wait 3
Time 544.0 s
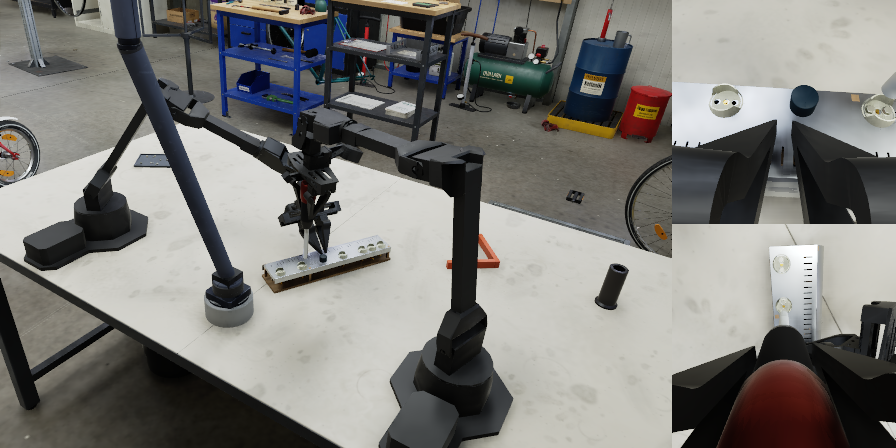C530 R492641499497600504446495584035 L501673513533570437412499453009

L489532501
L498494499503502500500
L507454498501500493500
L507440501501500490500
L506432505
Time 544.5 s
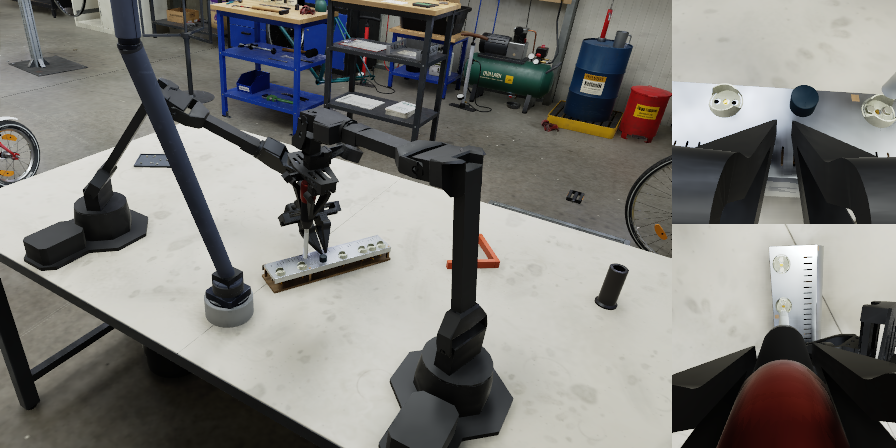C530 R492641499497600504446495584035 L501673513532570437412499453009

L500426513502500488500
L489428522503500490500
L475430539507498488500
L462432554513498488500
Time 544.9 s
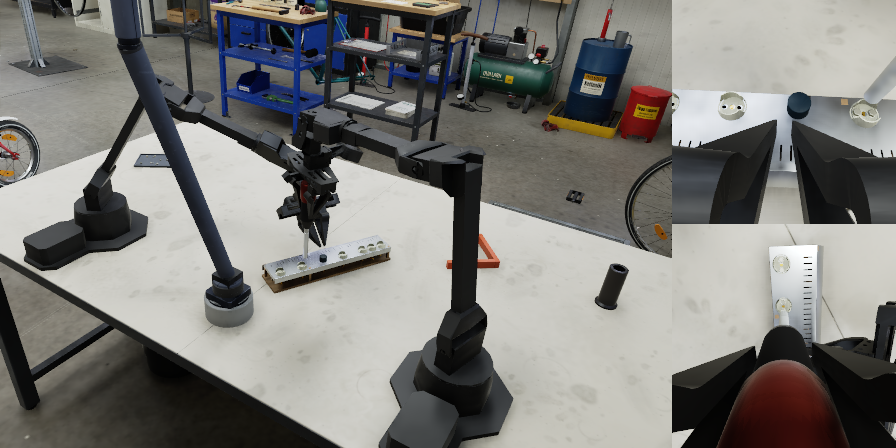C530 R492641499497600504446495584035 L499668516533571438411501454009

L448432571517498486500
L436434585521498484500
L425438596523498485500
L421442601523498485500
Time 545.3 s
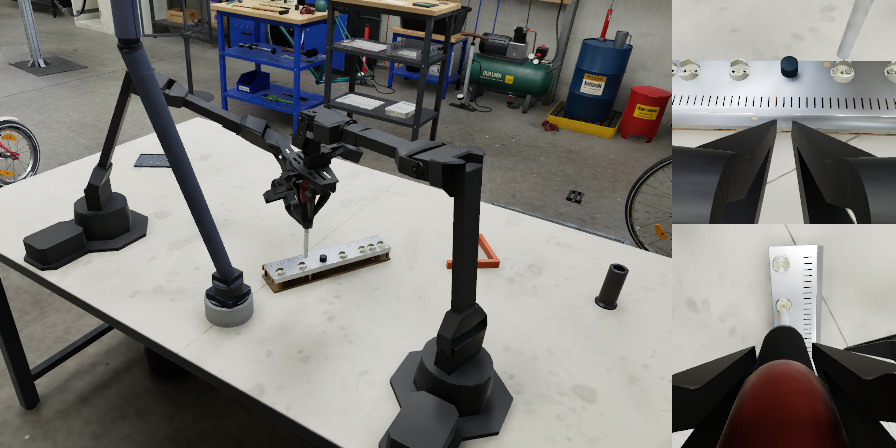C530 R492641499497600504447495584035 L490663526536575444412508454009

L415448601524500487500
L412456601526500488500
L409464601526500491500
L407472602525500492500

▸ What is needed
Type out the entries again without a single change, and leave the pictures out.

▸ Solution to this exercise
wait 3
Time 544.0 s
C530 R492641499497600504446495584035 L501673513533570437412499453009

L489532501
L498494499503502500500
L507454498501500493500
L507440501501500490500
L506432505
Time 544.5 s
C530 R492641499497600504446495584035 L501673513532570437412499453009

L500426513502500488500
L489428522503500490500
L475430539507498488500
L462432554513498488500
Time 544.9 s
C530 R492641499497600504446495584035 L499668516533571438411501454009

L448432571517498486500
L436434585521498484500
L425438596523498485500
L421442601523498485500
Time 545.3 s
C530 R492641499497600504447495584035 L490663526536575444412508454009

L415448601524500487500
L412456601526500488500
L409464601526500491500
L407472602525500492500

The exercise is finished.